Specific calculation method for return on investment of AI implementation
Posted: Wed Feb 19, 2025 3:20 am
Introducing AI to a medical institution requires two main investments: initial costs and operational costs. Initial costs include the cost of customizing the system to suit the medical field, the cost of preparing data required for training the AI model, and the cost of custom development and customization of existing tools. Operational costs include
continuous tuning costs for the AI system, high-performance infrastructure usage fees, and API usage fees. However, these investments are well worth it from a long-term perspective.

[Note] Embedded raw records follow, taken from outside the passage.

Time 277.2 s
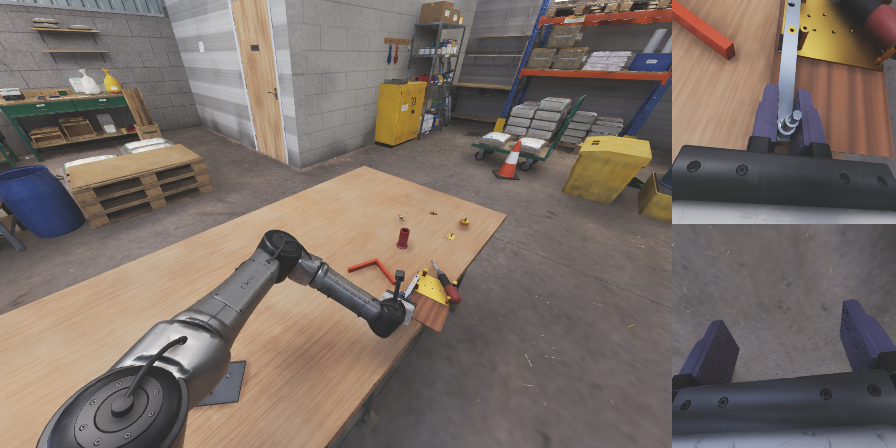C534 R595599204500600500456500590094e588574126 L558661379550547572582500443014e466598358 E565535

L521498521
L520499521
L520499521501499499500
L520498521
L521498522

In actual implementation cases, the introduction of image diagnosis support AI has significantly reduced diagnosis time and successfully reduced doctors' working hours. In addition, there are medical institutions lebanon whatsapp number data that have significantly reduced labor costs for responding to inquiries at night by introducing 24-hour AI chatbots. When calculating
ROI, it is important to consider not only the cost reduction effect but also the composite effects such as improved patient satisfaction and an increase in new patients.

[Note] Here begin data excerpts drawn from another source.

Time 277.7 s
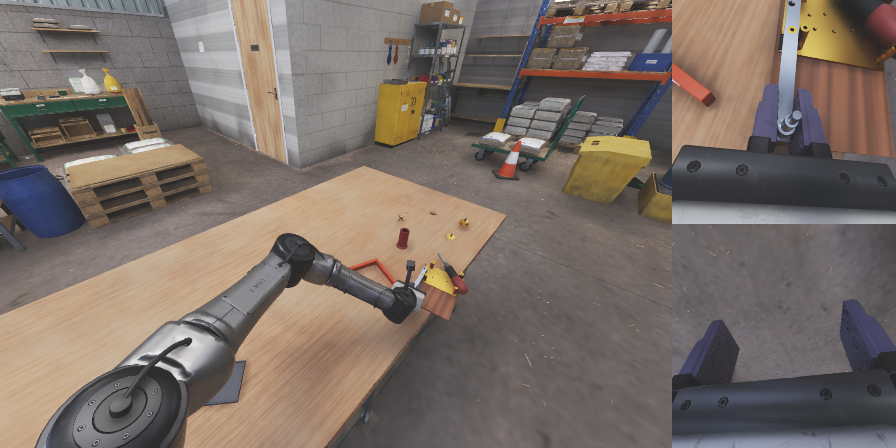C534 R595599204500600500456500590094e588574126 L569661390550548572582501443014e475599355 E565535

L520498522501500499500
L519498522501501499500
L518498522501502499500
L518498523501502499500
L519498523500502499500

3-2. Three steps to introducing medical AI and preparation for success
A step-by-step approach is important for the successful introduction of AI to medical institutions. First, a current situation analysis and requirements definition are performed before introduction, and the existing work flow is visualized. This allows the business process after the introduction of AI to be simulated and potential issues to be identified.

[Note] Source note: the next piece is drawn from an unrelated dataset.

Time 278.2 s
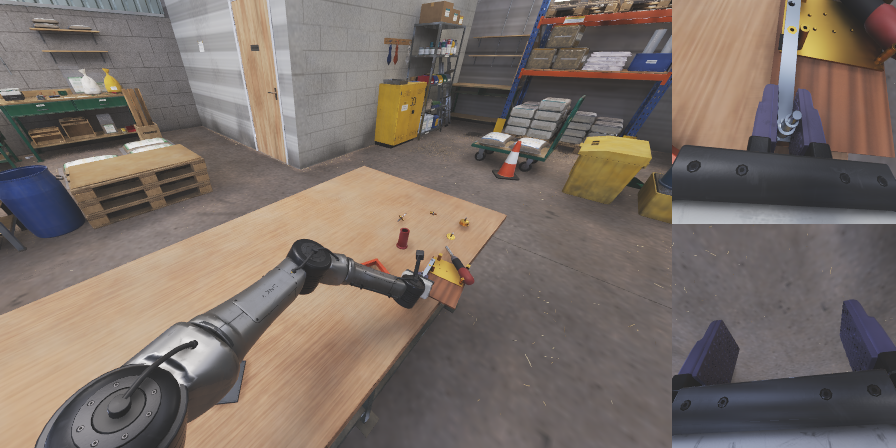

Next, medical data is collected and annotation work is carried out. At this stage, a mutual checking system by multiple staff members, including specialists, is established and regular adjustments of judgment criteria are required.
After that, a PoC is carried out on a limited scope to verify the effectiveness of the system and to quickly identify issues in operation. During this process, the impact on the work flow of medical personnel and operability are also evaluated.
Finally, an appropriate vendor is selected. Effective AI introduction can be achieved by comprehensively evaluating the understanding of medical-specific requirements, the explainability of the AI model, integration track record with existing systems, data management system, etc., and selecting a reliable partner.
continuous tuning costs for the AI system, high-performance infrastructure usage fees, and API usage fees. However, these investments are well worth it from a long-term perspective.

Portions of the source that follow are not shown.